UGC 1382 had been classified as an elliptical galaxy — a type that no longer gives birth to new stars. But a closer look revealed an enormous disk of stars around the galaxy’s center. The disk includes spiral arms that are giving birth to new stars. The stars are so spread out, though, that the disk is hard to see.

Our galaxy, the Milky Way, is also a giant spiral. Its disk of stars spans more than a hundred thousand light-years. But UGC 1382’s disk is more than 500,000 light-years across — several times the diameter of the Milky Way’s disk.

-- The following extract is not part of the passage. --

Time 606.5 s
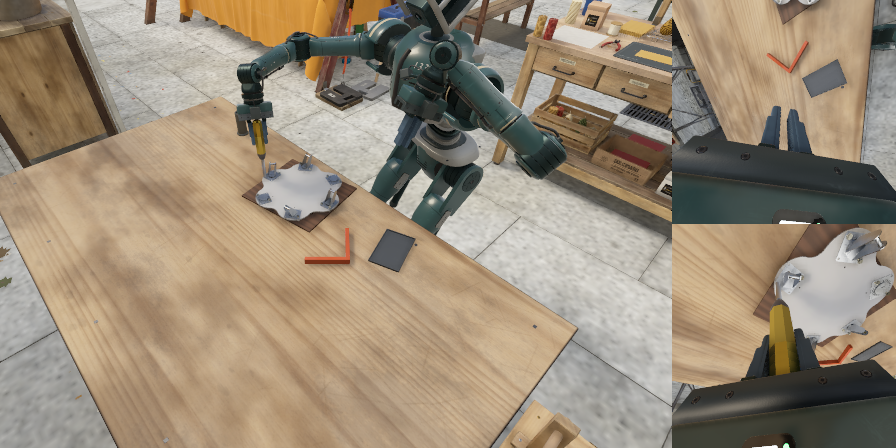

The galaxy doesn’t stop there, though. Beyond the stellar disk is a disk of gas, just as there is in the Milky Way. When you count that, UGC 1382 is a whopping 700,000 light-years across. That’s nearly a third of the distance between the Milky Way and the Andromeda galaxy, the closest big galaxy to our own.

Gargantuan though this galaxy is, it isn’t unique. Three decades ago, astronomers found a similar galaxy, Malin 1. But UGC 1382 is much closer. That will make it easier for astronomers to study — and figure out how such a monster galaxy came to be.

Appropriately enough, this galactic monster is in Cetus, which represents a sea monster. It clears the horizon in late evening, spanning much of the southeastern quadrant of the sky.